Terry réfléchit quelques instants : « Écoute Lou, ça a l’air d’un super plan, mais il faut que j’essaie quand mon père sera absent quelques jours. »

« Pourquoi diable faut-il faire ça ? »

« Parce que si ça marche, je veux la baiser plusieurs fois et me filmer pendant que tu la baises. » « Et puis, il y a l’autre problème, celui dont je n’ai même pas conscience : est-ce que j’en suis capable ? » Après un long silence, Louis finit par prendre la parole :

« Appelle-moi quand tu auras essayé et dis-moi comment ça s’est passé. »

C’était jeudi et, pendant que les trois dînaient, son père annonça à sa mère qu’il partait pour un congrès en France, dans la ville rose, samedi matin et qu’il ne serait probablement pas de retour avant mercredi.

L’esprit de Terry s’emballait : il devait absolument se renseigner sur le fonctionnement de tout ça et voir s’il en était capable. Il avala son dîner d’un trait et se dirigea vers sa chambre pour consulter son ordinateur à la recherche d’informations et de tutoriels. Pendant les trois heures qui suivirent, il lut tout ce qu’il put trouver sur l’hypnose et sa pratique. Vers 22 h, sa mère passa la tête dans sa chambre : « Salut chéri, tu regardes du porno ? » « Maman, s’il te plaît, je travaille sur mon projet scolaire. »

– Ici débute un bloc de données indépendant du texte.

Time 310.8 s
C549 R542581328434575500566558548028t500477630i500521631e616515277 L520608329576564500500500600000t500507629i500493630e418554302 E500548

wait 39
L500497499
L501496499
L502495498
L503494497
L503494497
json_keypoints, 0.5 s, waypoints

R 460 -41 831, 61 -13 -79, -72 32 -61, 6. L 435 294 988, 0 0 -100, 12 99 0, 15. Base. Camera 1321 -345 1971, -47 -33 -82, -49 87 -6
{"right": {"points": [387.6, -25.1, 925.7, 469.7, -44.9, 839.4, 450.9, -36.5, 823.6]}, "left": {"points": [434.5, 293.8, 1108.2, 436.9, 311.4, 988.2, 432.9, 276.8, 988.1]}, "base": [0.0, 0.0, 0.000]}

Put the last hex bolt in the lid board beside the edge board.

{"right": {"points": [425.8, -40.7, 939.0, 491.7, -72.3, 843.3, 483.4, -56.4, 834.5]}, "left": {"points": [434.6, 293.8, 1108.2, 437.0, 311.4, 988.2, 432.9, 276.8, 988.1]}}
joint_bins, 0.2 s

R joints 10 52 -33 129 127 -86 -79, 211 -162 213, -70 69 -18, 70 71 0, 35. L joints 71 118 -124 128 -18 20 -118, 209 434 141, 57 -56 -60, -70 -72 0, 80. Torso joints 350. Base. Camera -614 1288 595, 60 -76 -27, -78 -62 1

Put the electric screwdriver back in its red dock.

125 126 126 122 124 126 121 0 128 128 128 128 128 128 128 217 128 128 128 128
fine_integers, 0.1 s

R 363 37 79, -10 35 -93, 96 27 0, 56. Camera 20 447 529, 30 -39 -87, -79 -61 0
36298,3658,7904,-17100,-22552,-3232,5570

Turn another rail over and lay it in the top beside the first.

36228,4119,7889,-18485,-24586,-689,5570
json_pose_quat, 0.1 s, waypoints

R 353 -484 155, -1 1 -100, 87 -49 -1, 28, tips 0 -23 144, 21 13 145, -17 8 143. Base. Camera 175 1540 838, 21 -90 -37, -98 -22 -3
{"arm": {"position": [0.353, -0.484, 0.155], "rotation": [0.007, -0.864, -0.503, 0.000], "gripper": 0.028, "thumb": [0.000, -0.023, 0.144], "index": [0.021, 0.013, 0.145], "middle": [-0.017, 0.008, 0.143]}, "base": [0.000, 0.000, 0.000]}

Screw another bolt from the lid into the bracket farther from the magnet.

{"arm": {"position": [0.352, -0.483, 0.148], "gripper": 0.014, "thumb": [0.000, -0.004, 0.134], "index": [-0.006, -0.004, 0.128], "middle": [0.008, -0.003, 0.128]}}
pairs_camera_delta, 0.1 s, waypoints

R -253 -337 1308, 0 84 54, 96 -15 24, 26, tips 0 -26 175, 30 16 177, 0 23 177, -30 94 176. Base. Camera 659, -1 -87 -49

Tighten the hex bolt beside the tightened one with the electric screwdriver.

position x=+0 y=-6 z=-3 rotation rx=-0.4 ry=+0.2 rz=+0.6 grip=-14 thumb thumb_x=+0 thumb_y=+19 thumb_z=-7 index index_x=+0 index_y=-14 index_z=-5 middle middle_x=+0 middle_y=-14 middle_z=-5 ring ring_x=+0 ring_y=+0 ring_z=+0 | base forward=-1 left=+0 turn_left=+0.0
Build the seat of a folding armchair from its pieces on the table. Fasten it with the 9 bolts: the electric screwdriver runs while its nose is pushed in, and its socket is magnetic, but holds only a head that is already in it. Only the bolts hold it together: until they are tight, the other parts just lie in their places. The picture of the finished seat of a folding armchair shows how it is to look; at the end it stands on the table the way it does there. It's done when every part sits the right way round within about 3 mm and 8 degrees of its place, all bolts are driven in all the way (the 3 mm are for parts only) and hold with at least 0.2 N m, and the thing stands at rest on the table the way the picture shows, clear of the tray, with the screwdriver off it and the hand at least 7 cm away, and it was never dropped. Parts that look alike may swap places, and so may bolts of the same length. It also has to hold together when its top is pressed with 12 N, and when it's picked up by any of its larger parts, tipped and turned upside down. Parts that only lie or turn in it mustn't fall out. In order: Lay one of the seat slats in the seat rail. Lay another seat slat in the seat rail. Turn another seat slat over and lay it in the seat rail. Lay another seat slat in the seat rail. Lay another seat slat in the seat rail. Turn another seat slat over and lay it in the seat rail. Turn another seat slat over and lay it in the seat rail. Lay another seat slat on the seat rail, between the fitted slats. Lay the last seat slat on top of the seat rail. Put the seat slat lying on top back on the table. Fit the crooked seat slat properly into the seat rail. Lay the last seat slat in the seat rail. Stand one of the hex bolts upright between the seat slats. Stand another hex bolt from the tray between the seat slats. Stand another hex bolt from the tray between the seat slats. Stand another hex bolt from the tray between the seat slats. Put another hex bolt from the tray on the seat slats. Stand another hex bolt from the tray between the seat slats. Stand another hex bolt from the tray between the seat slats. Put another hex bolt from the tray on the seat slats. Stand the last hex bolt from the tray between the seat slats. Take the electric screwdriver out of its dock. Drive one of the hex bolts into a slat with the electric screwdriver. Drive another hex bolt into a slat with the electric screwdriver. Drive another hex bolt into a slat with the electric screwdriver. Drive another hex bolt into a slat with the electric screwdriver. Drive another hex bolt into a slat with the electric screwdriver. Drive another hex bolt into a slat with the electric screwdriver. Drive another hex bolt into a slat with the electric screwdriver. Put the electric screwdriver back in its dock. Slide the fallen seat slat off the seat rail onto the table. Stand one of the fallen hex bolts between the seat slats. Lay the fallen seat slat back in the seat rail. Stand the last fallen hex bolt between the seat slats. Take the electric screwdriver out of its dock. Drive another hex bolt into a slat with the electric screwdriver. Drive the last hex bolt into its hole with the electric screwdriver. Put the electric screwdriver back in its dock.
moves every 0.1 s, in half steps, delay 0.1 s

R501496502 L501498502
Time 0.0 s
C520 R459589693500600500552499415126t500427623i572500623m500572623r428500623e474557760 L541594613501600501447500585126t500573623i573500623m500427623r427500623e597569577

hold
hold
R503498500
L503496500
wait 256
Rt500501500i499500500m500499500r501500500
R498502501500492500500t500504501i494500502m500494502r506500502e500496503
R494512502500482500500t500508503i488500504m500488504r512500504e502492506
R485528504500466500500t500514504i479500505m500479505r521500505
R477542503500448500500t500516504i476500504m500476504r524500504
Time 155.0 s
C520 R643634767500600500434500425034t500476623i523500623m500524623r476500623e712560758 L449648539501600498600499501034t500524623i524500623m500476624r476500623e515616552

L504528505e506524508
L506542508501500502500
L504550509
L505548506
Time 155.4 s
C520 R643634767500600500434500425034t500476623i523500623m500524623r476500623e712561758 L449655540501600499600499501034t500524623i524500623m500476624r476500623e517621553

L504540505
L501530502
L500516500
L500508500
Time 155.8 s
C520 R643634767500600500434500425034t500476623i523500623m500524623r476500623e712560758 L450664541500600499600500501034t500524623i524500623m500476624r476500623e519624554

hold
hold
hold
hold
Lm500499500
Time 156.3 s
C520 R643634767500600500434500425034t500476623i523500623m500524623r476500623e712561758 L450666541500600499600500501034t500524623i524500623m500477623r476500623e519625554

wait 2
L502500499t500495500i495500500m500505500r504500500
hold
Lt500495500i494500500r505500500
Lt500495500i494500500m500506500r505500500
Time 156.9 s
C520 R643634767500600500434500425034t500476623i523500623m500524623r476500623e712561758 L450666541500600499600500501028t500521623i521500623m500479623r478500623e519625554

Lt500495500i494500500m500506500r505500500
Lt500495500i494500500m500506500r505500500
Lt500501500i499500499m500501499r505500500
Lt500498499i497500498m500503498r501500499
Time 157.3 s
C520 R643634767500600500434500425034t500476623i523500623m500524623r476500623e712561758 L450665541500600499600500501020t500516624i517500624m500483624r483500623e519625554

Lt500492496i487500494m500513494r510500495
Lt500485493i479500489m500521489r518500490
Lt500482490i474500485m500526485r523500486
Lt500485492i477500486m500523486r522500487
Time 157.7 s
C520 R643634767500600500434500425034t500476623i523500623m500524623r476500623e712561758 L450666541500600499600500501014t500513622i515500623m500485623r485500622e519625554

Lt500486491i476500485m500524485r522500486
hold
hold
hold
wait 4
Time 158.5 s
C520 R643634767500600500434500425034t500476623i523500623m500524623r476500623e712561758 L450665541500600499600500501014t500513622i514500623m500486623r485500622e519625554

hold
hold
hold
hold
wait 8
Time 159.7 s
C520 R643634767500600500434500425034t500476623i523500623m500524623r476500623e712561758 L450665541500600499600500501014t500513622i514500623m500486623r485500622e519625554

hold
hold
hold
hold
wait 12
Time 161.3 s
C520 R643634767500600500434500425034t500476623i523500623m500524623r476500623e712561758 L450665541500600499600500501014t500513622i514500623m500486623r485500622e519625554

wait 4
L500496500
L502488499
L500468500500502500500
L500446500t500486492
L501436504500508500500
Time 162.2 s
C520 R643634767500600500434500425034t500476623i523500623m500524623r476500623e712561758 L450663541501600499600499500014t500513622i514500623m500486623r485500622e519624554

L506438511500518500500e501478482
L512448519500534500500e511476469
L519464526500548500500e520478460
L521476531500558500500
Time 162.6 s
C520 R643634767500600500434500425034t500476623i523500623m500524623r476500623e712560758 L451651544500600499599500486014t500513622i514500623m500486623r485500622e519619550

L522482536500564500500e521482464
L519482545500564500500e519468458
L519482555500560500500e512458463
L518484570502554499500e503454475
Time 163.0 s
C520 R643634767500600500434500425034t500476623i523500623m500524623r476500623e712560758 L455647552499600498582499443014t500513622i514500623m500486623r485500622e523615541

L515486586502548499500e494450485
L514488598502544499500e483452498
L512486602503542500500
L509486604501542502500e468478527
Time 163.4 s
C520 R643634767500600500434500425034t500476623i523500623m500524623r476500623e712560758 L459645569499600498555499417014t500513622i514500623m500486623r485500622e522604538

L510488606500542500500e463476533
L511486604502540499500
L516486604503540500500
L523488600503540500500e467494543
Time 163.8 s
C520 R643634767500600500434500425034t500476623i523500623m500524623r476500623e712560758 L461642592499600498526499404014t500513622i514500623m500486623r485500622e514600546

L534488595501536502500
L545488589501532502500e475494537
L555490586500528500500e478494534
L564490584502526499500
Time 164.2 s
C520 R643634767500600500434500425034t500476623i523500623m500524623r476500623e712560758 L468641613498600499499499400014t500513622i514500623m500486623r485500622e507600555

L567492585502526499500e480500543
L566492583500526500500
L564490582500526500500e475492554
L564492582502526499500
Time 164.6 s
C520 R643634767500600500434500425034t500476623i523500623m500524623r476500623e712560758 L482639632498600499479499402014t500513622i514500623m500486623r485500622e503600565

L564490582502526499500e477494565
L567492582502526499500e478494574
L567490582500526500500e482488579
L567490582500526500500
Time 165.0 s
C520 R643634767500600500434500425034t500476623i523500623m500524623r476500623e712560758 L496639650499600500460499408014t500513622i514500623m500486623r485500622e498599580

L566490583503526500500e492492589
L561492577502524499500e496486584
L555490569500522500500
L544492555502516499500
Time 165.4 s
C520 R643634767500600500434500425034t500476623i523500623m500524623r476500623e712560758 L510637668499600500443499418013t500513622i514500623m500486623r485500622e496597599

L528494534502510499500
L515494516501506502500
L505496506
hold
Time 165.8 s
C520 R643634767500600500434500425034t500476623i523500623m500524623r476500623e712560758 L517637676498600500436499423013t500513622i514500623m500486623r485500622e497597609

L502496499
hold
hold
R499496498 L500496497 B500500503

Sherry fut surprise par sa réponse ; elle entra dans sa chambre et resta un instant silencieuse avant de demander : « De quoi parle ton projet ? »

« De l’hypnose », répondit-il.

« Eh bien, dis-moi si je peux t’aider, je vais me coucher. » Elle l’embrassa sur le front et se dirigea vers la porte. Il la regarda se balancer sous son peignoir. Arrivée à la porte, elle s’arrêta, jeta un coup d’œil par-dessus son épaule, lui fit un clin d’œil et sortit.

Vendredi, à l’école, Terry et Louis discutèrent du plan ; les deux meilleures méthodes pour hypnotiser quelqu’un étaient une bougie ou un pendentif. Le pendentif, qui se balançait devant leur visage, semblait le plus efficace. Ils convinrent tous deux que c’était la meilleure idée.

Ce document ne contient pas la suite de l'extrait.